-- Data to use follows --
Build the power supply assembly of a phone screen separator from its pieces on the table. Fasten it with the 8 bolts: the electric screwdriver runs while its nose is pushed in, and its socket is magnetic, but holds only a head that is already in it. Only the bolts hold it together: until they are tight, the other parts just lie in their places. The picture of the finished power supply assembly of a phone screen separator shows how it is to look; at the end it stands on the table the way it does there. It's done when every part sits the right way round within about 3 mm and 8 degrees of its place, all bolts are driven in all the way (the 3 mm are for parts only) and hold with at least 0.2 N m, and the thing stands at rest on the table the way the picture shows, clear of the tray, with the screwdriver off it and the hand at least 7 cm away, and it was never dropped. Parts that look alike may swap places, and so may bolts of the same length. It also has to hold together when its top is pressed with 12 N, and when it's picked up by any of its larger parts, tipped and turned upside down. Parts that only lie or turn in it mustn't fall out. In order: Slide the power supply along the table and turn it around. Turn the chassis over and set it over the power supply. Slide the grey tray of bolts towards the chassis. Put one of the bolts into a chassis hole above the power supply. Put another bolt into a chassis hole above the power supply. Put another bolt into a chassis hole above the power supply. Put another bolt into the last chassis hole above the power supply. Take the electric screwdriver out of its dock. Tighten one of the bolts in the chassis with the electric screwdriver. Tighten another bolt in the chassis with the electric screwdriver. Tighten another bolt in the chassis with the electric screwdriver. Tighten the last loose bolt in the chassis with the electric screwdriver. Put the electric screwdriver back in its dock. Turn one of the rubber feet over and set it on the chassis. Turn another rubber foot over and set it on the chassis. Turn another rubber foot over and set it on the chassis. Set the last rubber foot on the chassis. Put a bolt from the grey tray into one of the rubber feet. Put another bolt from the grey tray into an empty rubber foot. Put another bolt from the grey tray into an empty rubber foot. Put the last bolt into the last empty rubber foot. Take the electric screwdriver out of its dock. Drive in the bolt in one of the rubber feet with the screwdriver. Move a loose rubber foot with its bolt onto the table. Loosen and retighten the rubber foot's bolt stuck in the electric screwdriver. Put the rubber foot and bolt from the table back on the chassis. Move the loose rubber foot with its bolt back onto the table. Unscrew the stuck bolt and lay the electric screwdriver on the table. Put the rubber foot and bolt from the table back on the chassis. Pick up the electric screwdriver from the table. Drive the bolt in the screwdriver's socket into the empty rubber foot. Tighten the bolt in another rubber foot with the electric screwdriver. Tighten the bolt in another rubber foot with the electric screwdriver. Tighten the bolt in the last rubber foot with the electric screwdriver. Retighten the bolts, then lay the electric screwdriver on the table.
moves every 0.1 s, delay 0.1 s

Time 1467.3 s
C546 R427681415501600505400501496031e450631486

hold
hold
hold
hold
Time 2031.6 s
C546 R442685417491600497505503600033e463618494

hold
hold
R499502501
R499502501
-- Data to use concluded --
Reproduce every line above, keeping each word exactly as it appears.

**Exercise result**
Build the power supply assembly of a phone screen separator from its pieces on the table. Fasten it with the 8 bolts: the electric screwdriver runs while its nose is pushed in, and its socket is magnetic, but holds only a head that is already in it. Only the bolts hold it together: until they are tight, the other parts just lie in their places. The picture of the finished power supply assembly of a phone screen separator shows how it is to look; at the end it stands on the table the way it does there. It's done when every part sits the right way round within about 3 mm and 8 degrees of its place, all bolts are driven in all the way (the 3 mm are for parts only) and hold with at least 0.2 N m, and the thing stands at rest on the table the way the picture shows, clear of the tray, with the screwdriver off it and the hand at least 7 cm away, and it was never dropped. Parts that look alike may swap places, and so may bolts of the same length. It also has to hold together when its top is pressed with 12 N, and when it's picked up by any of its larger parts, tipped and turned upside down. Parts that only lie or turn in it mustn't fall out. In order: Slide the power supply along the table and turn it around. Turn the chassis over and set it over the power supply. Slide the grey tray of bolts towards the chassis. Put one of the bolts into a chassis hole above the power supply. Put another bolt into a chassis hole above the power supply. Put another bolt into a chassis hole above the power supply. Put another bolt into the last chassis hole above the power supply. Take the electric screwdriver out of its dock. Tighten one of the bolts in the chassis with the electric screwdriver. Tighten another bolt in the chassis with the electric screwdriver. Tighten another bolt in the chassis with the electric screwdriver. Tighten the last loose bolt in the chassis with the electric screwdriver. Put the electric screwdriver back in its dock. Turn one of the rubber feet over and set it on the chassis. Turn another rubber foot over and set it on the chassis. Turn another rubber foot over and set it on the chassis. Set the last rubber foot on the chassis. Put a bolt from the grey tray into one of the rubber feet. Put another bolt from the grey tray into an empty rubber foot. Put another bolt from the grey tray into an empty rubber foot. Put the last bolt into the last empty rubber foot. Take the electric screwdriver out of its dock. Drive in the bolt in one of the rubber feet with the screwdriver. Move a loose rubber foot with its bolt onto the table. Loosen and retighten the rubber foot's bolt stuck in the electric screwdriver. Put the rubber foot and bolt from the table back on the chassis. Move the loose rubber foot with its bolt back onto the table. Unscrew the stuck bolt and lay the electric screwdriver on the table. Put the rubber foot and bolt from the table back on the chassis. Pick up the electric screwdriver from the table. Drive the bolt in the screwdriver's socket into the empty rubber foot. Tighten the bolt in another rubber foot with the electric screwdriver. Tighten the bolt in another rubber foot with the electric screwdriver. Tighten the bolt in the last rubber foot with the electric screwdriver. Retighten the bolts, then lay the electric screwdriver on the table.
moves every 0.1 s, delay 0.1 s

Time 1467.3 s
C546 R427681415501600505400501496031e450631486

hold
hold
hold
hold
Time 2031.6 s
C546 R442685417491600497505503600033e463618494

hold
hold
R499502501
R499502501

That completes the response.